The last factor to consider when choosing a solar panel is how much money you are willing to spend. Certainly such a small device will never be amortized by the electricity generated. However, being able to use your own power source outdoors is an advantage that should not be neglected.

The price depends on the performance of the panel, the energy storage components and the overall size. Small powerhouses with solar components can be found for under €100, but a larger (and more powerful) panel can cost as little as four figures.



Some models come with rechargeable batteries. Depending on your requirements and needs, this makes sense. These are separate storage cells that are charged by the modules. You can then use the stored energy at a later time, regardless of the weather. Such solar powered batteries are also an environmentally friendly option that can be used indoors all year round.


Type of use

Do you want to camp for three days or longer? Will you use refrigerator for the entire duration of the trip? If so, you should calculate how much wattage your devices require. Daily consumption can be calculated by multiplying the total number of amperes your devices draw per hour by the number of hours you want them to run. Again, multiplied by the total number of days planned, you get the total number of amps required for your camping trip. The total memory should be larger than the calculated daily consumption. This will ensure that you always have enough energy.

Do not unnecessarily overuse the battery life. For a longer vacation, you should buy a solar panel that generates more energy than you use daily.



Deciding on the right solar charger can be an overwhelming task. To make the decision easier, you should think about what you want to use the device for. Do you run a mobile office and need to keep several energy-hungry devices running? Or is it only important to you to charge the cell phone battery in between?

The lower wattage products are less expensive but also less powerful. As the wattage increases, the modules usually become more efficient. There are no limits to your choices, depending on how much money you are willing to spend.

We've shortlisted the top contenders and taken a closer look at them. Some offer better performance than others. However, a higher price does not necessarily mean that the model is better. We hope that our article will help you in your search for the right solar panel.

More frequently asked questions on the topic

Wattage is closely related to how you use your solar panels and what devices you intend to use them to power.
To get straight to the point: if you intend to provide all the equipment and lighting in your mobile home or off-grid cabin with electricity, you should skip the cheap products and opt for a solar panel with 100 or even 200 watts.

Every electrical device has a certain power consumption, the value of which is given on a rating plate or label.

For example, if you want to power a 500 watt fridge, you need 3 solar panels of 200 watts each.

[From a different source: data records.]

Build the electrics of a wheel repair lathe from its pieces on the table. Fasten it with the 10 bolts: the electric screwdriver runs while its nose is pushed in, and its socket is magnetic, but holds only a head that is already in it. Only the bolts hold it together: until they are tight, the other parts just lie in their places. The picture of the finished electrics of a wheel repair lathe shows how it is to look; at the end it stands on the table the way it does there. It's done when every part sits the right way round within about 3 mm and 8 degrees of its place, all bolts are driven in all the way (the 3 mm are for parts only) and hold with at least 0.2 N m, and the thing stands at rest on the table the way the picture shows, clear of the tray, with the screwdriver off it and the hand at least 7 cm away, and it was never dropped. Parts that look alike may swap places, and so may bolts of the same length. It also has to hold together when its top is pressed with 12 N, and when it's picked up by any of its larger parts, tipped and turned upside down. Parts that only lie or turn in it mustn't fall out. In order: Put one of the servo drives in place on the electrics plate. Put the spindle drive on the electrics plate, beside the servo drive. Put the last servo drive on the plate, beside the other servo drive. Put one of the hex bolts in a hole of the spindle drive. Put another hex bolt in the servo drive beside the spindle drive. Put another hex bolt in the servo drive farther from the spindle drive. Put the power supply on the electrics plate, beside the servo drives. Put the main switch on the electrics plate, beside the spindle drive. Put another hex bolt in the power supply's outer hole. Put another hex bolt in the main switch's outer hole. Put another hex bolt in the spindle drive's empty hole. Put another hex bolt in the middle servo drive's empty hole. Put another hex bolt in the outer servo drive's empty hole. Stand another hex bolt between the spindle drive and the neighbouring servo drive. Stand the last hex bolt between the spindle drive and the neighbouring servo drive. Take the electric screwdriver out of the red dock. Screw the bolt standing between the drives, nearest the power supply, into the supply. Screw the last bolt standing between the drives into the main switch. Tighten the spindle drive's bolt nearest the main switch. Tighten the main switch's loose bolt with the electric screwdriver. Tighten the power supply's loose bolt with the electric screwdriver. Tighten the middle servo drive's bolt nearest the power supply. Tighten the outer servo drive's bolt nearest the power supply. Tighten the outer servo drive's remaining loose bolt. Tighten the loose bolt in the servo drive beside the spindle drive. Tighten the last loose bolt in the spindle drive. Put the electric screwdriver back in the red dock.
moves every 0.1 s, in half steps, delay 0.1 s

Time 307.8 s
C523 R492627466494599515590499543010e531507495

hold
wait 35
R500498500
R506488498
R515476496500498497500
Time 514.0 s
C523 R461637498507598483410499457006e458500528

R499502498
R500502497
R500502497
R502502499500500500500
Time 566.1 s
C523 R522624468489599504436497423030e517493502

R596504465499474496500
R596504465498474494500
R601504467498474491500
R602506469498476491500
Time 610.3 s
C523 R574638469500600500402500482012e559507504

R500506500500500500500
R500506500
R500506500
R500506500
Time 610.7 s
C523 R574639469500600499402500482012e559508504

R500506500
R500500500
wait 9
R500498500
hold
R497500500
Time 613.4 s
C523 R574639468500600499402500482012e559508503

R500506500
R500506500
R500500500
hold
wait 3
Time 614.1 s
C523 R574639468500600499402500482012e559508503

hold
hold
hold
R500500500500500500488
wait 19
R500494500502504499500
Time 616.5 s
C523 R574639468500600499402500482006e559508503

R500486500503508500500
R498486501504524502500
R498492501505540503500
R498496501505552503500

The sunshine isn't always perfect. Shade, temperature and dust also affect the performance of your solar panels. Therefore, you should always opt for a higher wattage than you actually need.

Since these are mobile solar kits, the installation steps are different from setting up a permanent solar system on the house.

First, make sure your solar panel comes with a cable. This cable connects one or more modules to the solar generator or battery. Then choose the best place on the roof of the motorhome, by the tent or in the open area. The place should be evenly supplied with sunlight throughout the day. Use your own stand for setup if you have one. Finally, connect the solar panels to the generator. These are already equipped with inverters, igniters, batteries and control displays, so you always know how much energy is being used and how high the solar power gain is.

A portable solar panel lasts between 25 and 30 years before its energy performance noticeably decreases.


Yes, a 200 watt solar panel can power a TV, but only if it is a 150 watt TV. Remember that 200 watt solar panels only provide 200 watts of electrical energy under ideal conditions and there is always some loss in the conversion.

Yes, a 100-watt solar panel can power a refrigerator, but only for a short time, and a battery pack is also required.